I have a dear friend who has completely changed her health picture over the last six months. I’m amazed by her and so proud of what she’s done.
I feel that her story is worth sharing. I hope it will encourage you to make healthy changes and take control your life.
Char’s Story:
I had always had a “normal” blood pressure reading of 120/80 until last Thanksgiving when I visited the doctor and we discovered that it was 180/120. For those of you who have not experienced this reading, be thankful. It is stage 3 hypertension and the reading is in “stroke range”!

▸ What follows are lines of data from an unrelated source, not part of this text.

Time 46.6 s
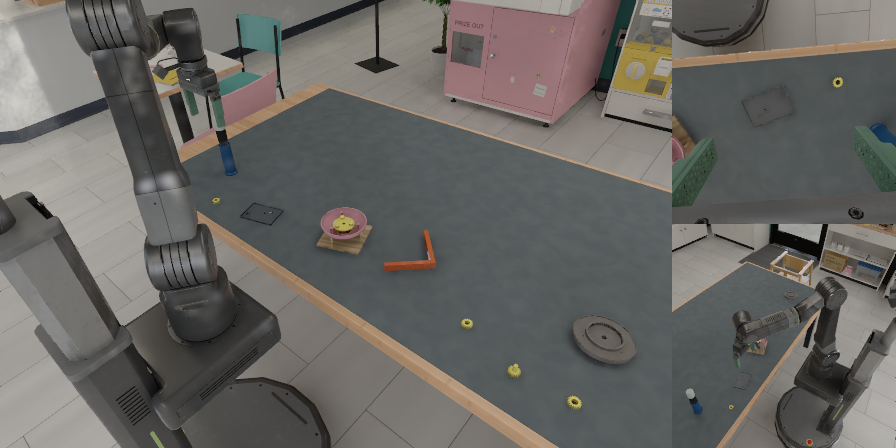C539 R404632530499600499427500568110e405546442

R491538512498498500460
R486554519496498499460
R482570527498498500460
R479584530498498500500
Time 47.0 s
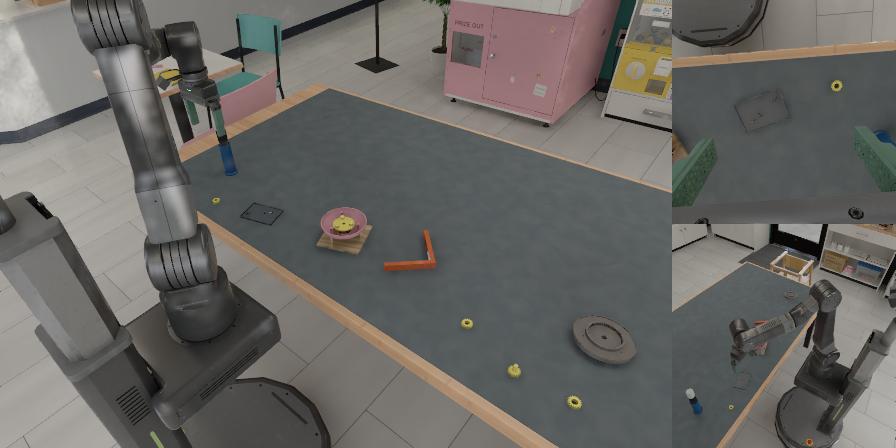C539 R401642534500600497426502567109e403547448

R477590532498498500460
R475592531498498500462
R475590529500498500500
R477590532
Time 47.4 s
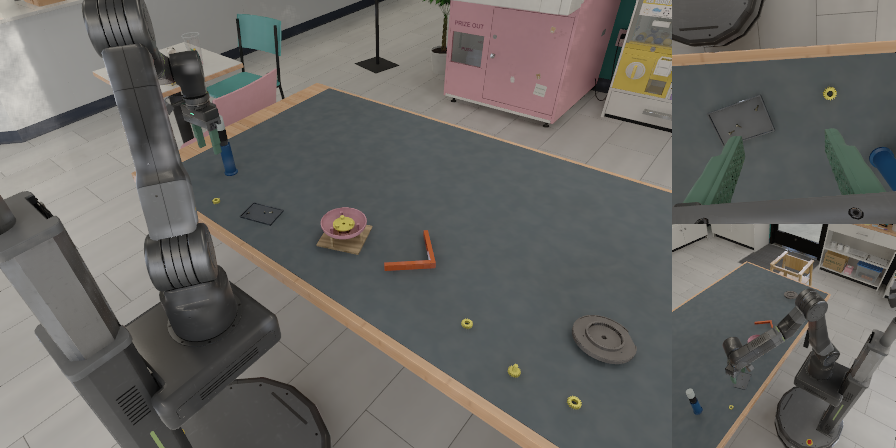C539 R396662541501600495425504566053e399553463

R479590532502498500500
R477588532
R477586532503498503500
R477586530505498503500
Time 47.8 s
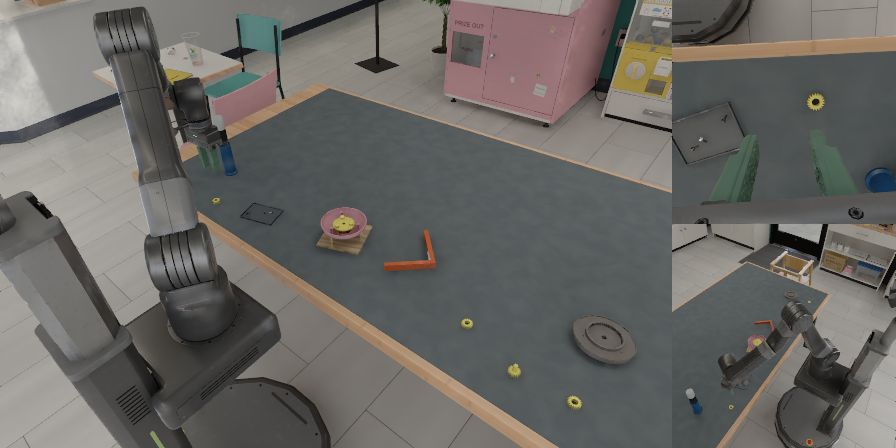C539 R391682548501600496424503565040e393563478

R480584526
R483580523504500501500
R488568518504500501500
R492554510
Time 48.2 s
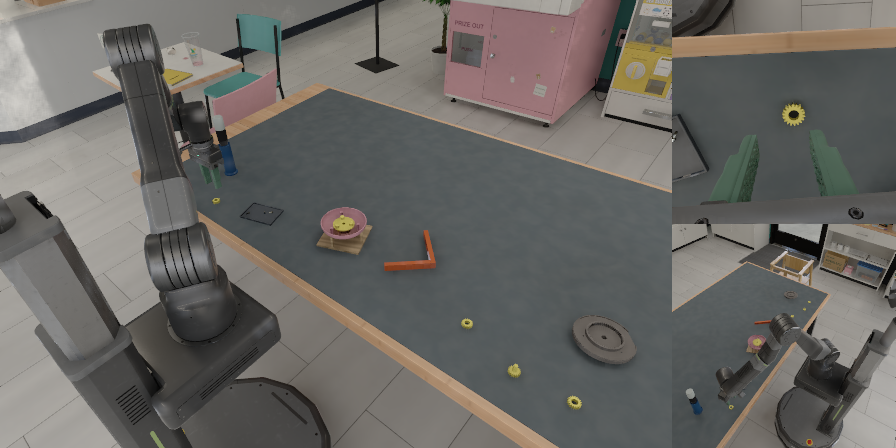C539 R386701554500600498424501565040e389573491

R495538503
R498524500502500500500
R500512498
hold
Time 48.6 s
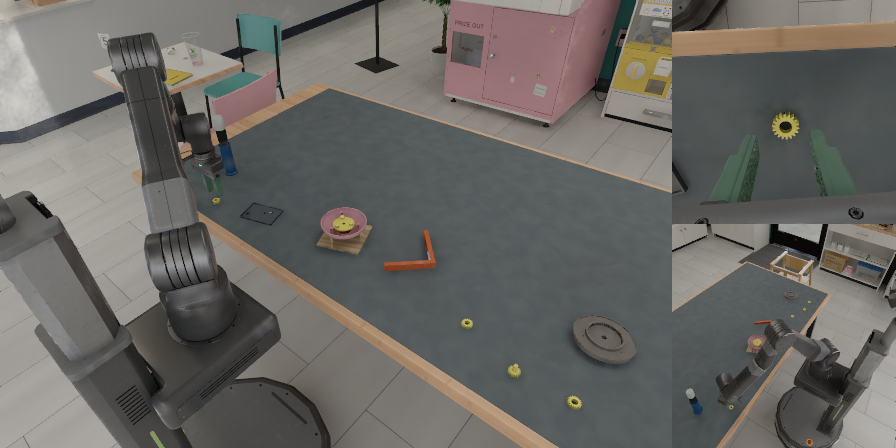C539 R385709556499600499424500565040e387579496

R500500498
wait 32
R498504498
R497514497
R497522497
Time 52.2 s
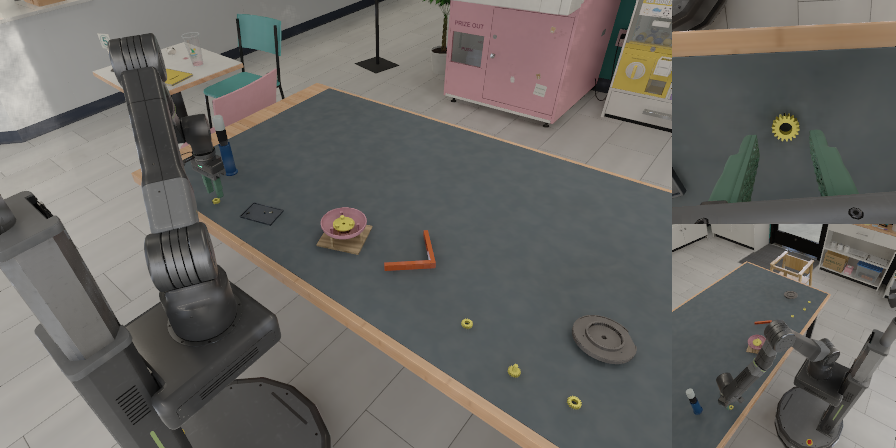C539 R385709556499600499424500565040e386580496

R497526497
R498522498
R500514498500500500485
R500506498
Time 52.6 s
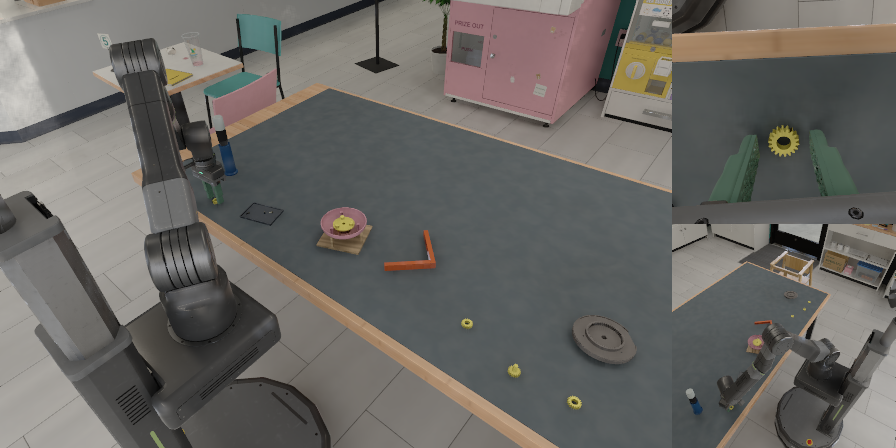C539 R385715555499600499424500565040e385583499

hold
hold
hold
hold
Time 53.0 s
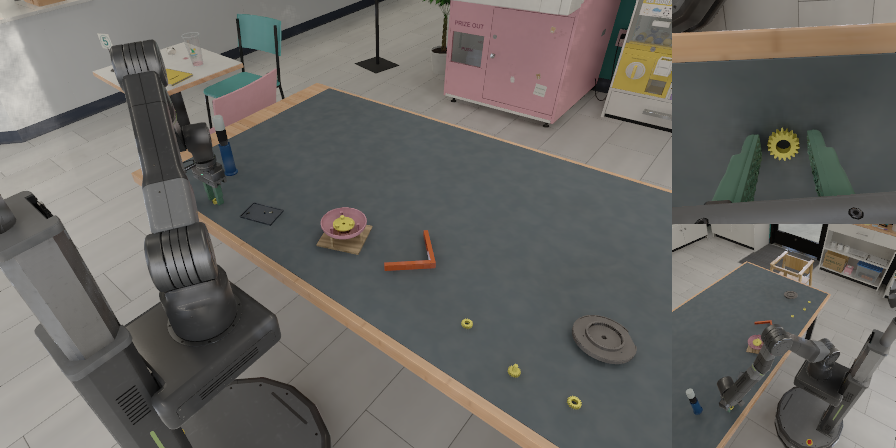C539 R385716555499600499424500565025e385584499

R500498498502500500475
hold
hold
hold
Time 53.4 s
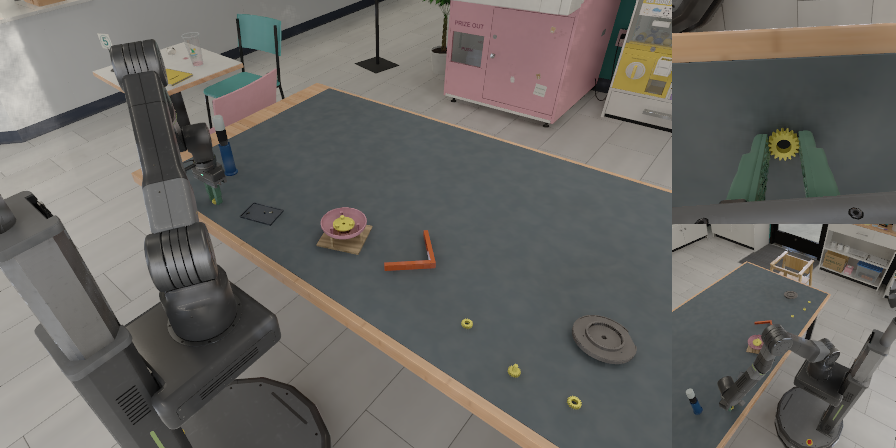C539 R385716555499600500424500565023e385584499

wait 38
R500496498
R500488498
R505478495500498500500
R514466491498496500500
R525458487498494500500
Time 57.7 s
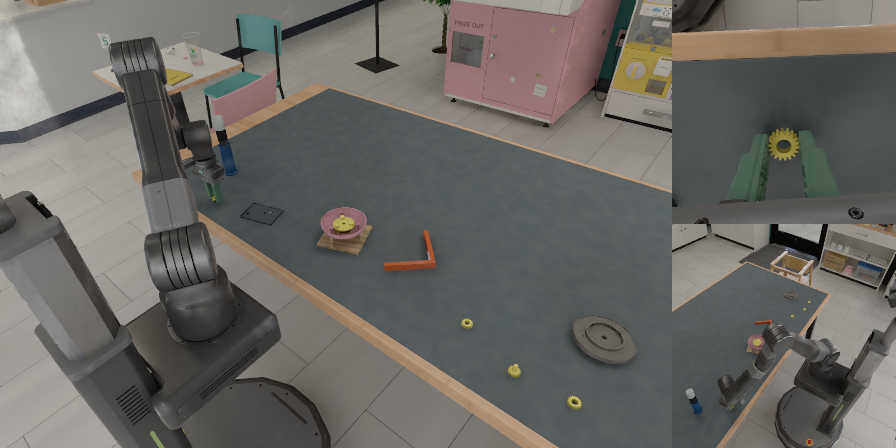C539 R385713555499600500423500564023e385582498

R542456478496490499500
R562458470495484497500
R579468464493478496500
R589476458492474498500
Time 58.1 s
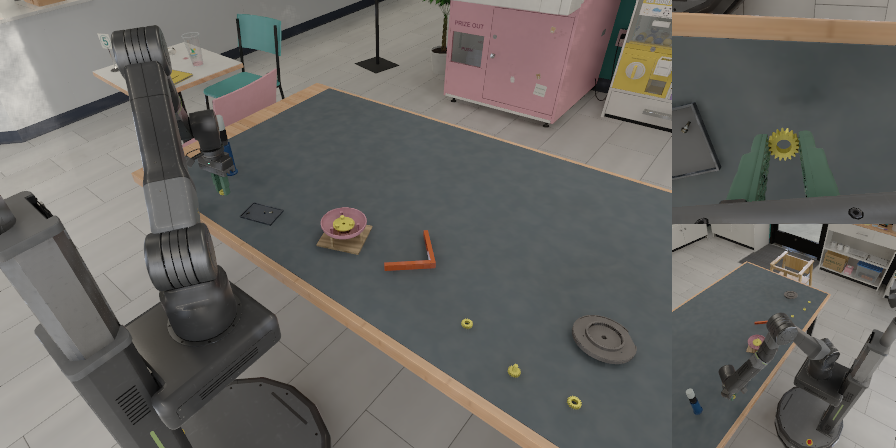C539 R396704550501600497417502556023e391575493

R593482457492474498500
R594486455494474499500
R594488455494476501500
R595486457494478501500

There were no major symptoms that jumped out at me at the time, but looking back I recall experiencing frequent headaches and dizziness at times. The doctor was obviously concerned, and immediately insisted that I begin taking blood pressure medicine.
I left the doctor’s office feeling totally humiliated and ashamed that I had allowed this to happen. I knew that I had a choice: continue the path I was on and spend the remainder of my life dependent upon others for my health, or take responsibility and choose to take “the road less traveled.”
I chose the latter. I also knew that this was not a battle in which I would be able to engage alone. First, I confessed my failure to God and asked His forgiveness; that was the easy part.
Next I knew that I needed someone to help me, and who would hold me accountable. I called Lisa Graham. I cannot thank her enough for her compassion and wisdom that she shared so graciously with me.
After answering a few questions, I received a “sample menu” and 30 minute/day exercise routine from Lisa. I would receive regular emails and see her on the weekends as well to remain accountable. I clung to her suggestions as my lifeline and refused for months to deviate at all from what she had suggested. (The exercise was a bit more difficult for me, but eventually I was able to engage willingly and I am now an avid walker!)
Today, my blood pressure is down to 135/85 and I feel great. I have lost 73 pounds and have 32 more to lose to reach my goal weight. I am learning that while it is okay to engage in a “planned splurge” there are still consequences. I have finally reached the point where the price of the spurge is usually higher than I am willing to pay, and it is much easier to resist the
temptation to indulge.
One of the greatest joys for me is that I realize that for the first time in my life, I actually like me. I am no longer trapped inside a body that I hides who I am. I finally feel free to sincerely care about others around me.